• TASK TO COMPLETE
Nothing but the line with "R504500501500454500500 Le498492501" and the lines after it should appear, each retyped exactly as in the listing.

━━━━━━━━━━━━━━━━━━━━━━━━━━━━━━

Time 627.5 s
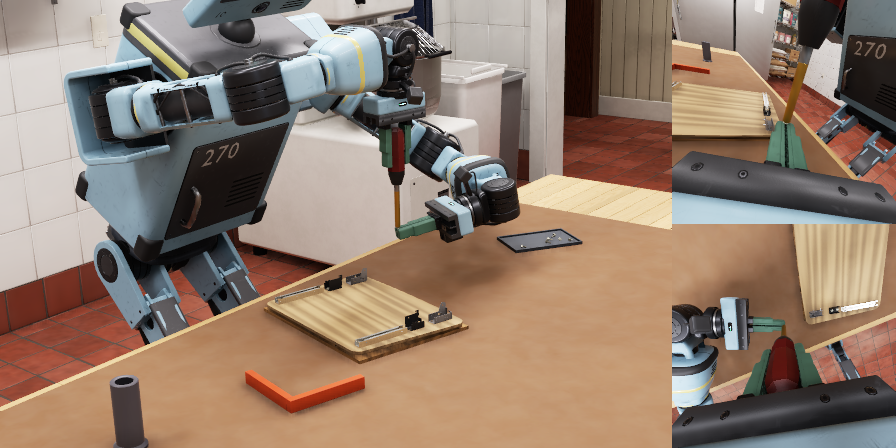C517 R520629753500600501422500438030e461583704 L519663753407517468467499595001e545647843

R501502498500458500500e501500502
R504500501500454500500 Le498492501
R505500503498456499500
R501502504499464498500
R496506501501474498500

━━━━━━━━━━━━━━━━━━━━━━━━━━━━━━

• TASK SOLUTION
R504500501500454500500 Le498492501
R505500503498456499500
R501502504499464498500
R496506501501474498500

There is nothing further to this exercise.